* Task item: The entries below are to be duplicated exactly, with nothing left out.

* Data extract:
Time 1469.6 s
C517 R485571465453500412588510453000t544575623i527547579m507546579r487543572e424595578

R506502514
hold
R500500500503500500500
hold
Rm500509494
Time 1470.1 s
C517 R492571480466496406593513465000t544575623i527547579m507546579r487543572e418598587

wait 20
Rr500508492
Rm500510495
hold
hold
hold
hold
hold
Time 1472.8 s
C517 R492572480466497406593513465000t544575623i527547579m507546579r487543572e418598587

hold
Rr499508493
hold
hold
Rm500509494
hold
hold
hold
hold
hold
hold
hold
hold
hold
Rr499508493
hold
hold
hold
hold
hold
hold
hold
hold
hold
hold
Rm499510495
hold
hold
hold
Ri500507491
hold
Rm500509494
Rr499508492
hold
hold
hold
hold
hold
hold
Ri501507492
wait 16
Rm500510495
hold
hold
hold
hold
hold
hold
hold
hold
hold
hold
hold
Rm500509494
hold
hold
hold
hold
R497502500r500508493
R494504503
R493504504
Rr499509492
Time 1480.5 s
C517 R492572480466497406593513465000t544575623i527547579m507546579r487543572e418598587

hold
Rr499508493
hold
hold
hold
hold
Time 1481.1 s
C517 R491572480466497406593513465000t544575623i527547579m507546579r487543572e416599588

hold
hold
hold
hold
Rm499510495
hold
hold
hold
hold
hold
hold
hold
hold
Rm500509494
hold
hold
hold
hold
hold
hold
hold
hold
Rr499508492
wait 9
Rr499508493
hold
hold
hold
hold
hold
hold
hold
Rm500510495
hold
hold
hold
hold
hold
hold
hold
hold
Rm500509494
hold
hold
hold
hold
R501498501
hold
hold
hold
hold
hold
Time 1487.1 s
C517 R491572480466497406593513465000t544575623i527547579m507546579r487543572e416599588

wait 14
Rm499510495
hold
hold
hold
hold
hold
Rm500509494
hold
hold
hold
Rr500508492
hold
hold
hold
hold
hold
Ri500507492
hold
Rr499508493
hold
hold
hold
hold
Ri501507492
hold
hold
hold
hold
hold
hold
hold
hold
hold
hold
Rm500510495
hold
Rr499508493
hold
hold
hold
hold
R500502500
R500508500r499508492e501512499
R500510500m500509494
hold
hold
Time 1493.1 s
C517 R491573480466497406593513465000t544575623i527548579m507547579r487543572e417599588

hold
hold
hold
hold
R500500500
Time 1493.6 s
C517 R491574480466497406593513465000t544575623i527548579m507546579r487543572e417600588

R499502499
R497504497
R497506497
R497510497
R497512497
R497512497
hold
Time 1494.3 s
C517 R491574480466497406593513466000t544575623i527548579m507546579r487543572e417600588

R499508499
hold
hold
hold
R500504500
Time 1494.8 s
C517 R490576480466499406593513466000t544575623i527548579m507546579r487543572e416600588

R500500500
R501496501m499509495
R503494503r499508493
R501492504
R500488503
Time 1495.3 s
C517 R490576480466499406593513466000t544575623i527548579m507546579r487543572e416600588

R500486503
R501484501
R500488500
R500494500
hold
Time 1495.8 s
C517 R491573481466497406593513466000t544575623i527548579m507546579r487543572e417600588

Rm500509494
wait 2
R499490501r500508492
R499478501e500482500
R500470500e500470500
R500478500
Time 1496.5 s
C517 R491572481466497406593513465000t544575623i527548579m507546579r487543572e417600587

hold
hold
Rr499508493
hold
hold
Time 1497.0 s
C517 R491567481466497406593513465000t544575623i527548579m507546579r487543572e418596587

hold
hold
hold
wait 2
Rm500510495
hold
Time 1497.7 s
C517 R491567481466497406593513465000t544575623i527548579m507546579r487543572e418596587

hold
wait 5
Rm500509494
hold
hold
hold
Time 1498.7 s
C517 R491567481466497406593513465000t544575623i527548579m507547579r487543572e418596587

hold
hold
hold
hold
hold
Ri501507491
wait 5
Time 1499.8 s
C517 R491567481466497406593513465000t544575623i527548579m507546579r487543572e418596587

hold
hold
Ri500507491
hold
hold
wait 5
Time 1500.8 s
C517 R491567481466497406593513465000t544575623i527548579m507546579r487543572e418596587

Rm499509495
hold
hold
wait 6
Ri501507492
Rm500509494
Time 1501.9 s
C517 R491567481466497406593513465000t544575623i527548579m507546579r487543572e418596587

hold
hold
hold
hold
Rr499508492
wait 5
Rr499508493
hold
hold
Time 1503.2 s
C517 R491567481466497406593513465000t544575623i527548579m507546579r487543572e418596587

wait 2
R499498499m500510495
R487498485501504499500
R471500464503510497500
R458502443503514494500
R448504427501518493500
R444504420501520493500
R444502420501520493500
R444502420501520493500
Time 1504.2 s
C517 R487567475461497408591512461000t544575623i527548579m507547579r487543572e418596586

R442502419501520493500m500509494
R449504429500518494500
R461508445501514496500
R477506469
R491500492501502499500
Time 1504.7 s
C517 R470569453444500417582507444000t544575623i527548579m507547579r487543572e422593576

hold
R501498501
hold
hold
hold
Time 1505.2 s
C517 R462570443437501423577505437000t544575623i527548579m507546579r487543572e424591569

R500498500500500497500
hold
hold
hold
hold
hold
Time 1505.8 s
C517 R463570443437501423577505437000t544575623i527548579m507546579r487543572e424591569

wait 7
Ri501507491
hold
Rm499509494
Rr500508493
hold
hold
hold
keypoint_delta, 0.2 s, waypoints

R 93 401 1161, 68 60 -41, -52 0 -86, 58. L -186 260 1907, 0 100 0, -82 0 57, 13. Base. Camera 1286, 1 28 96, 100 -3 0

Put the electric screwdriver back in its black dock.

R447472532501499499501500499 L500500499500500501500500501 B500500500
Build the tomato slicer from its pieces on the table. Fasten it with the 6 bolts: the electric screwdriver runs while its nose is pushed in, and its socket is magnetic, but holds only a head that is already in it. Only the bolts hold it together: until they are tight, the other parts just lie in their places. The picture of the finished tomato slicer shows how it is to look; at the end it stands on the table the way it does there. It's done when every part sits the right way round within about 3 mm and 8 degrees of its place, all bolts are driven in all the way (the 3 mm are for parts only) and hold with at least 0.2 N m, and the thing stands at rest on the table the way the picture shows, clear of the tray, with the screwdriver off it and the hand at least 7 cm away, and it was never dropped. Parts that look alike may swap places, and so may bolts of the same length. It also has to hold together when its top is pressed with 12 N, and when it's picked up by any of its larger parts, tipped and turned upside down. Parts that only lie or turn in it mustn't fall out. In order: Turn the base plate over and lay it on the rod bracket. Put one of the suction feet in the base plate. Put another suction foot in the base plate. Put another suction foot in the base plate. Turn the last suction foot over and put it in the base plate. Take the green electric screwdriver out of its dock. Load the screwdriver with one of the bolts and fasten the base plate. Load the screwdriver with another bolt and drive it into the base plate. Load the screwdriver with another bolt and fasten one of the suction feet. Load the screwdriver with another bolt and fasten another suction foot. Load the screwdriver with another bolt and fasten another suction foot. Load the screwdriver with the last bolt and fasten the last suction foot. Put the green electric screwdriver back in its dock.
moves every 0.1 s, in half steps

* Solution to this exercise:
Time 1469.6 s
C517 R485571465453500412588510453000t544575623i527547579m507546579r487543572e424595578

R506502514
hold
R500500500503500500500
hold
Rm500509494
Time 1470.1 s
C517 R492571480466496406593513465000t544575623i527547579m507546579r487543572e418598587

wait 20
Rr500508492
Rm500510495
hold
hold
hold
hold
hold
Time 1472.8 s
C517 R492572480466497406593513465000t544575623i527547579m507546579r487543572e418598587

hold
Rr499508493
hold
hold
Rm500509494
hold
hold
hold
hold
hold
hold
hold
hold
hold
Rr499508493
hold
hold
hold
hold
hold
hold
hold
hold
hold
hold
Rm499510495
hold
hold
hold
Ri500507491
hold
Rm500509494
Rr499508492
hold
hold
hold
hold
hold
hold
Ri501507492
wait 16
Rm500510495
hold
hold
hold
hold
hold
hold
hold
hold
hold
hold
hold
Rm500509494
hold
hold
hold
hold
R497502500r500508493
R494504503
R493504504
Rr499509492
Time 1480.5 s
C517 R492572480466497406593513465000t544575623i527547579m507546579r487543572e418598587

hold
Rr499508493
hold
hold
hold
hold
Time 1481.1 s
C517 R491572480466497406593513465000t544575623i527547579m507546579r487543572e416599588

hold
hold
hold
hold
Rm499510495
hold
hold
hold
hold
hold
hold
hold
hold
Rm500509494
hold
hold
hold
hold
hold
hold
hold
hold
Rr499508492
wait 9
Rr499508493
hold
hold
hold
hold
hold
hold
hold
Rm500510495
hold
hold
hold
hold
hold
hold
hold
hold
Rm500509494
hold
hold
hold
hold
R501498501
hold
hold
hold
hold
hold
Time 1487.1 s
C517 R491572480466497406593513465000t544575623i527547579m507546579r487543572e416599588

wait 14
Rm499510495
hold
hold
hold
hold
hold
Rm500509494
hold
hold
hold
Rr500508492
hold
hold
hold
hold
hold
Ri500507492
hold
Rr499508493
hold
hold
hold
hold
Ri501507492
hold
hold
hold
hold
hold
hold
hold
hold
hold
hold
Rm500510495
hold
Rr499508493
hold
hold
hold
hold
R500502500
R500508500r499508492e501512499
R500510500m500509494
hold
hold
Time 1493.1 s
C517 R491573480466497406593513465000t544575623i527548579m507547579r487543572e417599588

hold
hold
hold
hold
R500500500
Time 1493.6 s
C517 R491574480466497406593513465000t544575623i527548579m507546579r487543572e417600588

R499502499
R497504497
R497506497
R497510497
R497512497
R497512497
hold
Time 1494.3 s
C517 R491574480466497406593513466000t544575623i527548579m507546579r487543572e417600588

R499508499
hold
hold
hold
R500504500
Time 1494.8 s
C517 R490576480466499406593513466000t544575623i527548579m507546579r487543572e416600588

R500500500
R501496501m499509495
R503494503r499508493
R501492504
R500488503
Time 1495.3 s
C517 R490576480466499406593513466000t544575623i527548579m507546579r487543572e416600588

R500486503
R501484501
R500488500
R500494500
hold
Time 1495.8 s
C517 R491573481466497406593513466000t544575623i527548579m507546579r487543572e417600588

Rm500509494
wait 2
R499490501r500508492
R499478501e500482500
R500470500e500470500
R500478500
Time 1496.5 s
C517 R491572481466497406593513465000t544575623i527548579m507546579r487543572e417600587

hold
hold
Rr499508493
hold
hold
Time 1497.0 s
C517 R491567481466497406593513465000t544575623i527548579m507546579r487543572e418596587

hold
hold
hold
wait 2
Rm500510495
hold
Time 1497.7 s
C517 R491567481466497406593513465000t544575623i527548579m507546579r487543572e418596587

hold
wait 5
Rm500509494
hold
hold
hold
Time 1498.7 s
C517 R491567481466497406593513465000t544575623i527548579m507547579r487543572e418596587

hold
hold
hold
hold
hold
Ri501507491
wait 5
Time 1499.8 s
C517 R491567481466497406593513465000t544575623i527548579m507546579r487543572e418596587

hold
hold
Ri500507491
hold
hold
wait 5
Time 1500.8 s
C517 R491567481466497406593513465000t544575623i527548579m507546579r487543572e418596587

Rm499509495
hold
hold
wait 6
Ri501507492
Rm500509494
Time 1501.9 s
C517 R491567481466497406593513465000t544575623i527548579m507546579r487543572e418596587

hold
hold
hold
hold
Rr499508492
wait 5
Rr499508493
hold
hold
Time 1503.2 s
C517 R491567481466497406593513465000t544575623i527548579m507546579r487543572e418596587

wait 2
R499498499m500510495
R487498485501504499500
R471500464503510497500
R458502443503514494500
R448504427501518493500
R444504420501520493500
R444502420501520493500
R444502420501520493500
Time 1504.2 s
C517 R487567475461497408591512461000t544575623i527548579m507547579r487543572e418596586

R442502419501520493500m500509494
R449504429500518494500
R461508445501514496500
R477506469
R491500492501502499500
Time 1504.7 s
C517 R470569453444500417582507444000t544575623i527548579m507547579r487543572e422593576

hold
R501498501
hold
hold
hold
Time 1505.2 s
C517 R462570443437501423577505437000t544575623i527548579m507546579r487543572e424591569

R500498500500500497500
hold
hold
hold
hold
hold
Time 1505.8 s
C517 R463570443437501423577505437000t544575623i527548579m507546579r487543572e424591569

wait 7
Ri501507491
hold
Rm499509494
Rr500508493
hold
hold
hold
keypoint_delta, 0.2 s, waypoints

R 93 401 1161, 68 60 -41, -52 0 -86, 58. L -186 260 1907, 0 100 0, -82 0 57, 13. Base. Camera 1286, 1 28 96, 100 -3 0

Put the electric screwdriver back in its black dock.

R447472532501499499501500499 L500500499500500501500500501 B500500500
Build the tomato slicer from its pieces on the table. Fasten it with the 6 bolts: the electric screwdriver runs while its nose is pushed in, and its socket is magnetic, but holds only a head that is already in it. Only the bolts hold it together: until they are tight, the other parts just lie in their places. The picture of the finished tomato slicer shows how it is to look; at the end it stands on the table the way it does there. It's done when every part sits the right way round within about 3 mm and 8 degrees of its place, all bolts are driven in all the way (the 3 mm are for parts only) and hold with at least 0.2 N m, and the thing stands at rest on the table the way the picture shows, clear of the tray, with the screwdriver off it and the hand at least 7 cm away, and it was never dropped. Parts that look alike may swap places, and so may bolts of the same length. It also has to hold together when its top is pressed with 12 N, and when it's picked up by any of its larger parts, tipped and turned upside down. Parts that only lie or turn in it mustn't fall out. In order: Turn the base plate over and lay it on the rod bracket. Put one of the suction feet in the base plate. Put another suction foot in the base plate. Put another suction foot in the base plate. Turn the last suction foot over and put it in the base plate. Take the green electric screwdriver out of its dock. Load the screwdriver with one of the bolts and fasten the base plate. Load the screwdriver with another bolt and drive it into the base plate. Load the screwdriver with another bolt and fasten one of the suction feet. Load the screwdriver with another bolt and fasten another suction foot. Load the screwdriver with another bolt and fasten another suction foot. Load the screwdriver with the last bolt and fasten the last suction foot. Put the green electric screwdriver back in its dock.
moves every 0.1 s, in half steps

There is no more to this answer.